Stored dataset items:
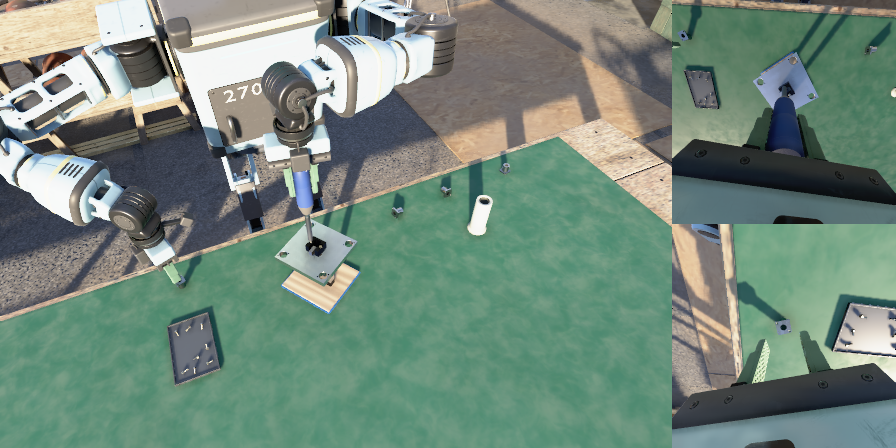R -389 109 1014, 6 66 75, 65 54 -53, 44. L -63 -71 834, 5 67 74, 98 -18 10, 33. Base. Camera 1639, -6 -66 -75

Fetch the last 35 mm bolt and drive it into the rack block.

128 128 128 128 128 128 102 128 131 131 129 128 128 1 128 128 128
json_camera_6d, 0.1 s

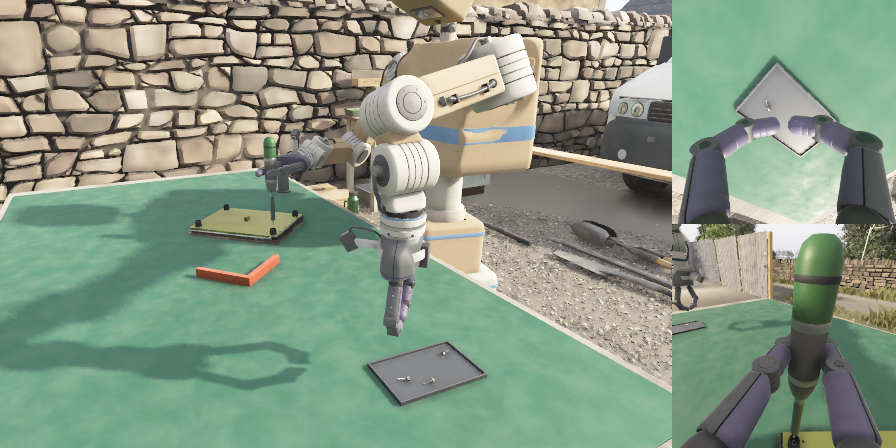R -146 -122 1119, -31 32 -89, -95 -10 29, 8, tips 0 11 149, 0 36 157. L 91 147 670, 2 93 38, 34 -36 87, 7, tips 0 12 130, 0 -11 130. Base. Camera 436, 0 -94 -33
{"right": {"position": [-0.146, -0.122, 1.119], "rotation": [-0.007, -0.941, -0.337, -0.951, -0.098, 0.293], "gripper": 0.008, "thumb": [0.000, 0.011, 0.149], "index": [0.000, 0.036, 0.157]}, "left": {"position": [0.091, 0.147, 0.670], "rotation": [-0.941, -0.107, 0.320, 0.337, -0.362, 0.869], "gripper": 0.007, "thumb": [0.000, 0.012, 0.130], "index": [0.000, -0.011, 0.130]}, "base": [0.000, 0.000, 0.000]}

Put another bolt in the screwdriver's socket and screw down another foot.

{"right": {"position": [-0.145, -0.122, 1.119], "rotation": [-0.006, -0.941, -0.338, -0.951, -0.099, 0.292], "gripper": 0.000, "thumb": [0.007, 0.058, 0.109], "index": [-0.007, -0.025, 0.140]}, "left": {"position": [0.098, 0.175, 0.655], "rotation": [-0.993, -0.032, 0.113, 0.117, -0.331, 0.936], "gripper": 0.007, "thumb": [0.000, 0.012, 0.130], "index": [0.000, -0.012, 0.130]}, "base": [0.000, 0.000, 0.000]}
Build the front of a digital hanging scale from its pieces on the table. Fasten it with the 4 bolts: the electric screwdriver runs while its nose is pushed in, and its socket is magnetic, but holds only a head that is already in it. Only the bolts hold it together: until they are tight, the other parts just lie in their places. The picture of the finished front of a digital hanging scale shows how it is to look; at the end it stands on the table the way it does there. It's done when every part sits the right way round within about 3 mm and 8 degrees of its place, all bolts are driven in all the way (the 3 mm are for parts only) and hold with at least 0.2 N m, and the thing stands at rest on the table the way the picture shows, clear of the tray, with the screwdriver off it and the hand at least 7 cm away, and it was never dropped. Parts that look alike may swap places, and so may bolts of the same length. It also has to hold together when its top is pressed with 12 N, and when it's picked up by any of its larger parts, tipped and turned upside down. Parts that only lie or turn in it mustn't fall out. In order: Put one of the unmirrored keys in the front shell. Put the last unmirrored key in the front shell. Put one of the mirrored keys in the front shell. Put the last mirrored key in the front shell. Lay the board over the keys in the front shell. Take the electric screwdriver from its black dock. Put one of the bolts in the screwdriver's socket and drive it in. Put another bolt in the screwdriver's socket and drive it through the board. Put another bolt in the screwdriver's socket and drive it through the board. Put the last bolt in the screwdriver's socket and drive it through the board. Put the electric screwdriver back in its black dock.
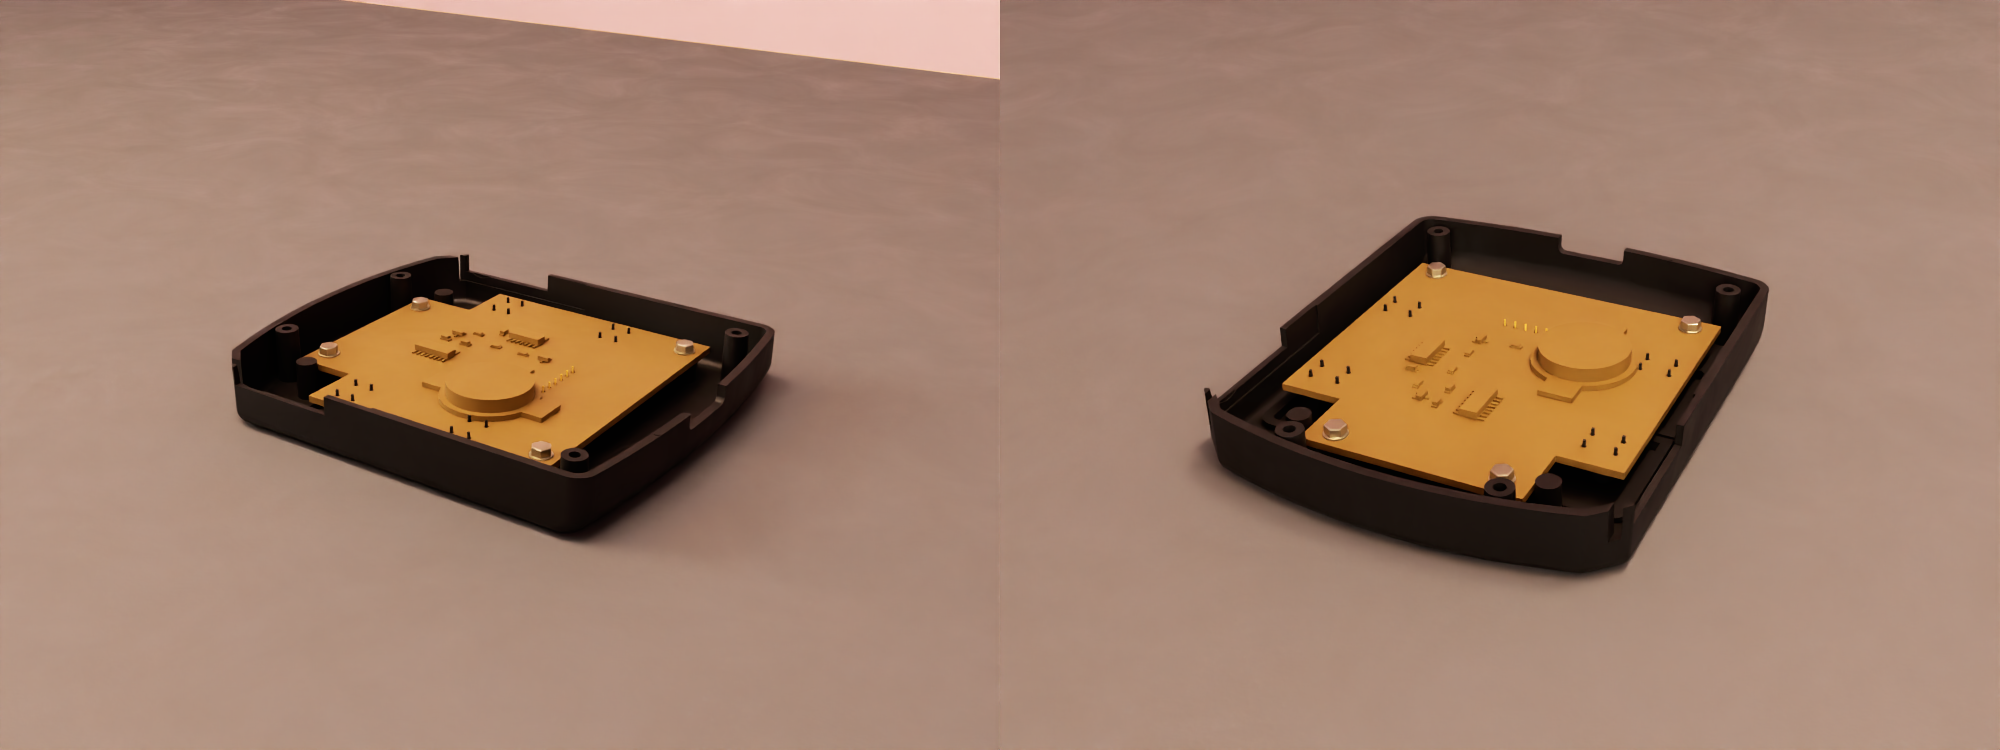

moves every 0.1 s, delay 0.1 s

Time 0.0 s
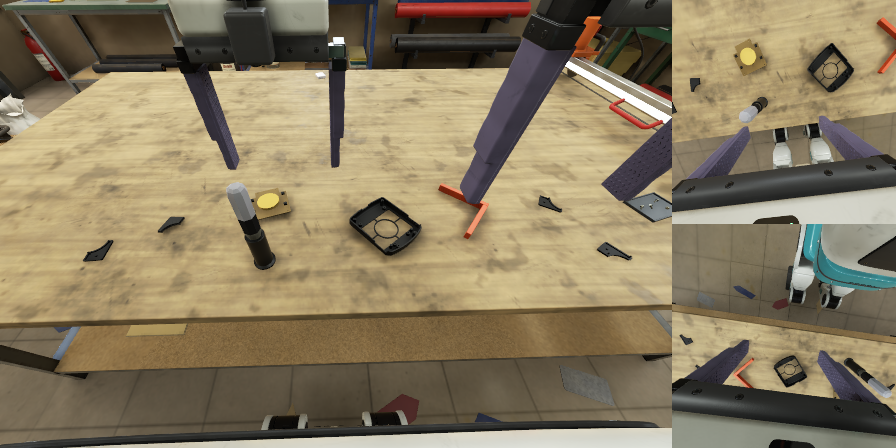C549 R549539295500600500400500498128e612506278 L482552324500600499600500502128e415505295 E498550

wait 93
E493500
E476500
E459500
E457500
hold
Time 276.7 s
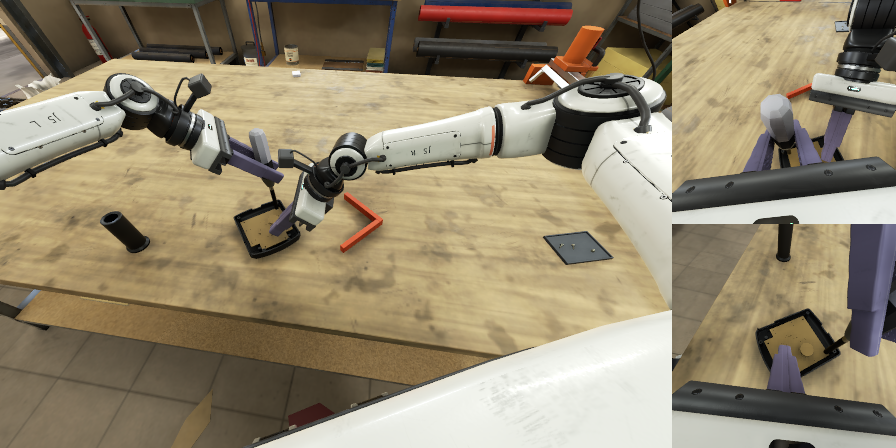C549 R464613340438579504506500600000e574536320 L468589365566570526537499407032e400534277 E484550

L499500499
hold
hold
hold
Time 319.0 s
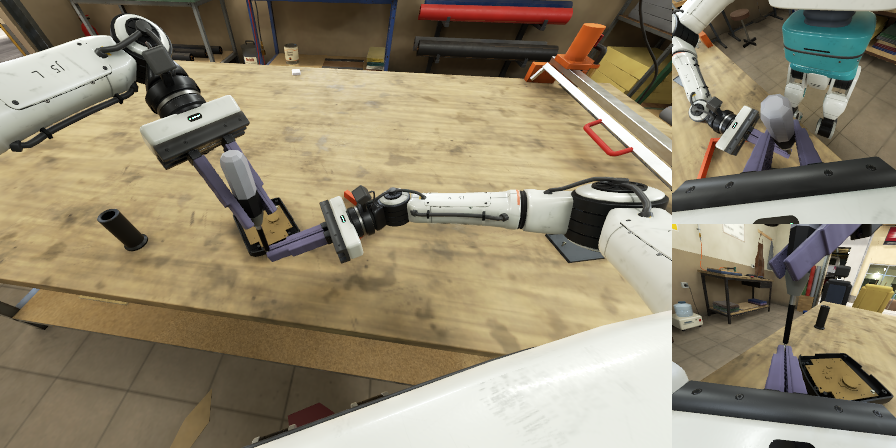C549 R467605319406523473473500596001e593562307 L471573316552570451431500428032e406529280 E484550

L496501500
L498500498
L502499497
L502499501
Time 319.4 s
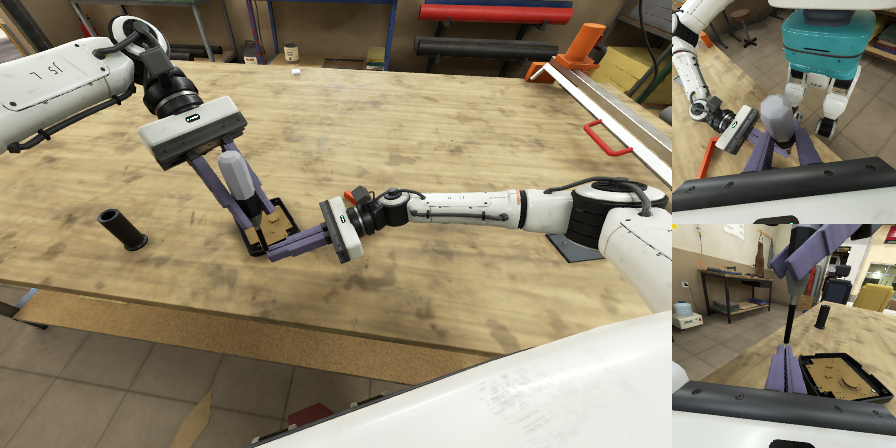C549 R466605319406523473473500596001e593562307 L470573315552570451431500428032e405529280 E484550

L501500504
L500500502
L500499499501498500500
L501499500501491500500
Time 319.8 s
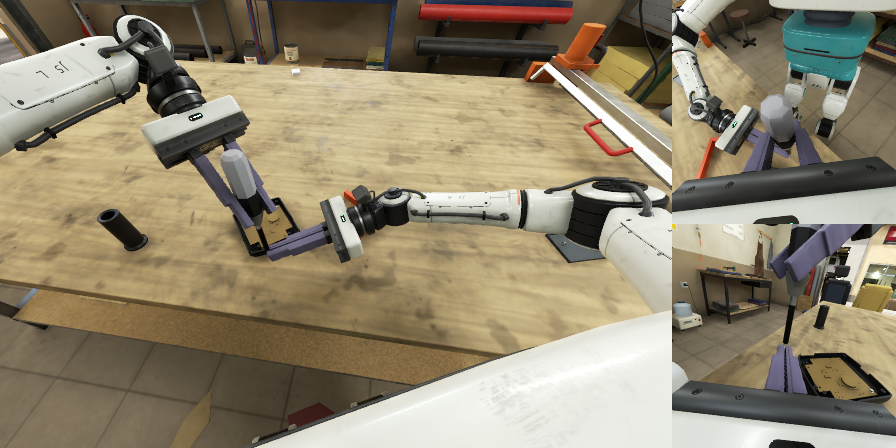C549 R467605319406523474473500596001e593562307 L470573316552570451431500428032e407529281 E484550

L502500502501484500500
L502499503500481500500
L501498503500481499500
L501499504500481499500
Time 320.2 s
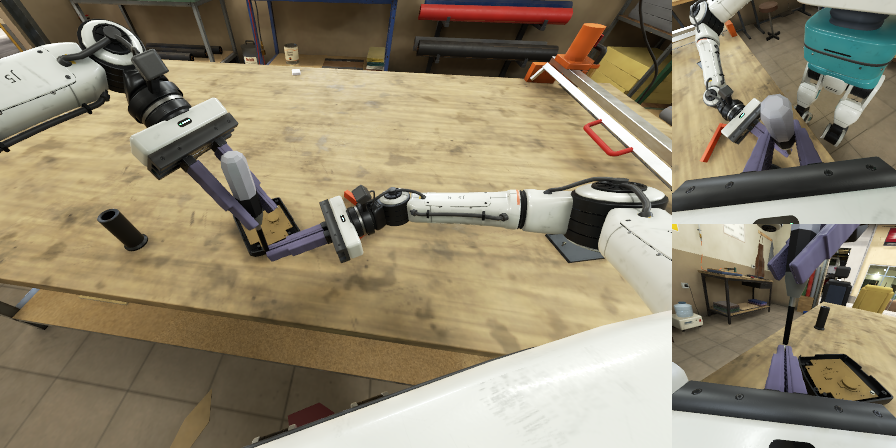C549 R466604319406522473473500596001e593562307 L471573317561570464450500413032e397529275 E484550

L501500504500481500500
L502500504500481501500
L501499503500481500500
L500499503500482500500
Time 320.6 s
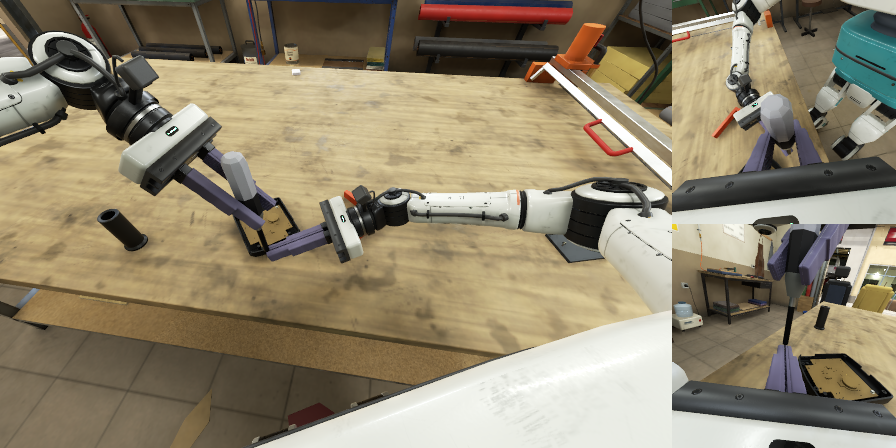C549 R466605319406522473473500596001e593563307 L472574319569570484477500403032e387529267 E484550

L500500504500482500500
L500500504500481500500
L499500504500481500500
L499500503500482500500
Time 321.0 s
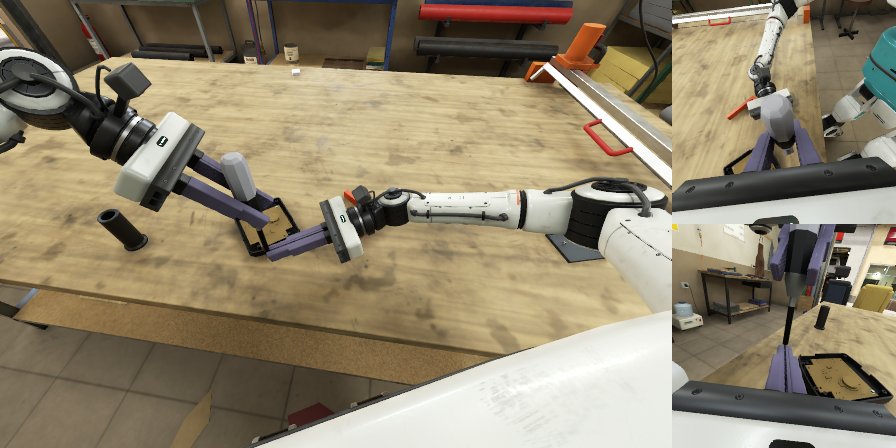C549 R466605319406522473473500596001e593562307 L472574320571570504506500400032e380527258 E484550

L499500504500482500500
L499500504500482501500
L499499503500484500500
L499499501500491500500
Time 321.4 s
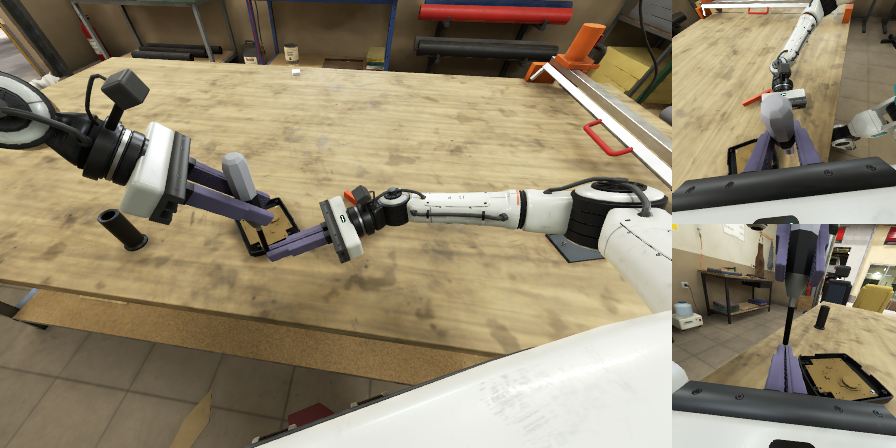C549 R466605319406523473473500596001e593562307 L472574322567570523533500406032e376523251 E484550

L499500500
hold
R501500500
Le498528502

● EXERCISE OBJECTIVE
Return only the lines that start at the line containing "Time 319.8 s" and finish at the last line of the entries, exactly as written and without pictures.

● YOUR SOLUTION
Time 319.8 s
C549 R467605319406523474473500596001e593562307 L470573316552570451431500428032e407529281 E484550

L502500502501484500500
L502499503500481500500
L501498503500481499500
L501499504500481499500
Time 320.2 s
C549 R466604319406522473473500596001e593562307 L471573317561570464450500413032e397529275 E484550

L501500504500481500500
L502500504500481501500
L501499503500481500500
L500499503500482500500
Time 320.6 s
C549 R466605319406522473473500596001e593563307 L472574319569570484477500403032e387529267 E484550

L500500504500482500500
L500500504500481500500
L499500504500481500500
L499500503500482500500
Time 321.0 s
C549 R466605319406522473473500596001e593562307 L472574320571570504506500400032e380527258 E484550

L499500504500482500500
L499500504500482501500
L499499503500484500500
L499499501500491500500
Time 321.4 s
C549 R466605319406523473473500596001e593562307 L472574322567570523533500406032e376523251 E484550

L499500500
hold
R501500500
Le498528502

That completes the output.